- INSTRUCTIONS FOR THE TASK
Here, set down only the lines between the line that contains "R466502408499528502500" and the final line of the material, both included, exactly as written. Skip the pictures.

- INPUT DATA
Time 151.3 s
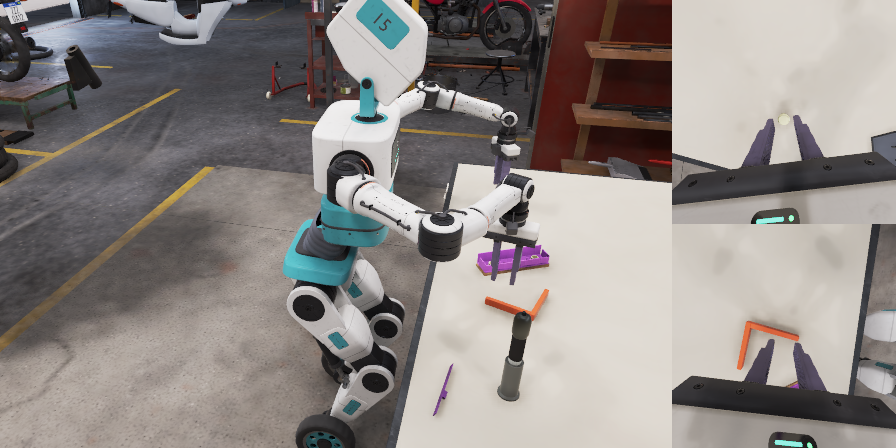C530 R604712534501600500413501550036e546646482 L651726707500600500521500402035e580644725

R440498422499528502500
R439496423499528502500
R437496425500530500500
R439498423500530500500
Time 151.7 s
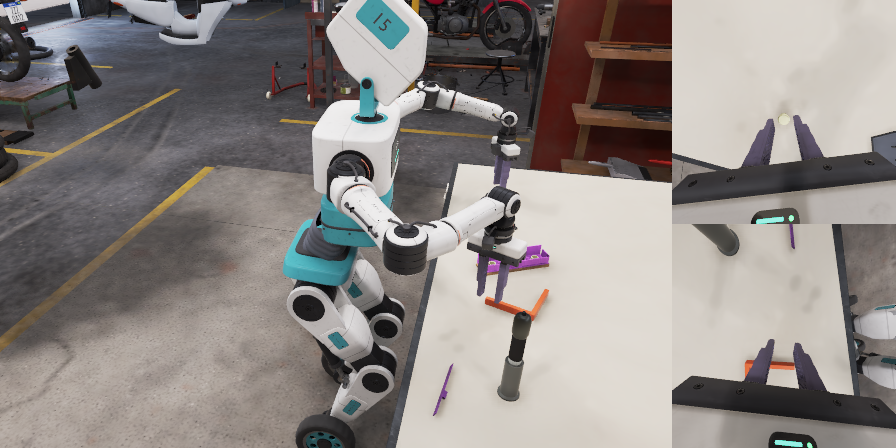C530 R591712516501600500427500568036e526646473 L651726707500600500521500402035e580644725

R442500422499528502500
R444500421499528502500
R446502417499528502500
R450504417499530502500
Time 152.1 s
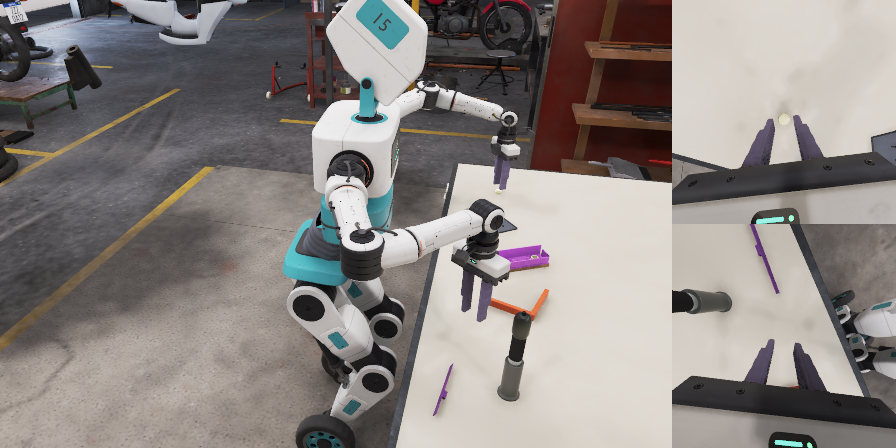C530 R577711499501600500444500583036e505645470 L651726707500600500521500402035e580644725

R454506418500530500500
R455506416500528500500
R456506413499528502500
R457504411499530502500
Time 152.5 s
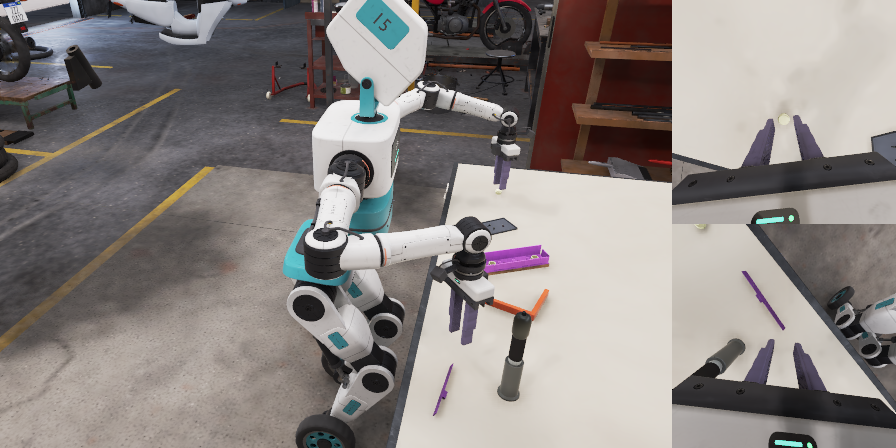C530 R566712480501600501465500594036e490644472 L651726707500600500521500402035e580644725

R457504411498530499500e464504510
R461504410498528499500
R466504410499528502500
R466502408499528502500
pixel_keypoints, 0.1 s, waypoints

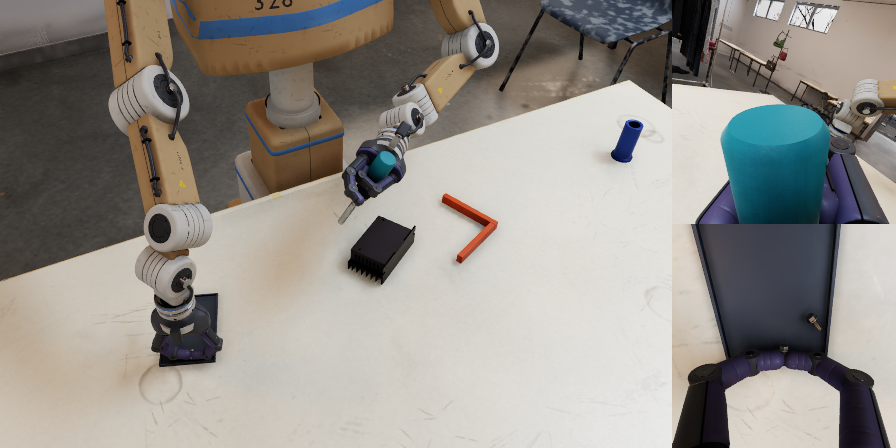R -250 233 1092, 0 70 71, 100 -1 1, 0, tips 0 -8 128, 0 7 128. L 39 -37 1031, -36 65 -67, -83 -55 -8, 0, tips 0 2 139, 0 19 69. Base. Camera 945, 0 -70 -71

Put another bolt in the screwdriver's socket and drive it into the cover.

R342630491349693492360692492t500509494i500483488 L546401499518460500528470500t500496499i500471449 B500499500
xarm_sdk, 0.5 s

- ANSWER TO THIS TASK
R466502408499528502500
pixel_keypoints, 0.1 s, waypoints

R -250 233 1092, 0 70 71, 100 -1 1, 0, tips 0 -8 128, 0 7 128. L 39 -37 1031, -36 65 -67, -83 -55 -8, 0, tips 0 2 139, 0 19 69. Base. Camera 945, 0 -70 -71

Put another bolt in the screwdriver's socket and drive it into the cover.

R342630491349693492360692492t500509494i500483488 L546401499518460500528470500t500496499i500471449 B500499500
xarm_sdk, 0.5 s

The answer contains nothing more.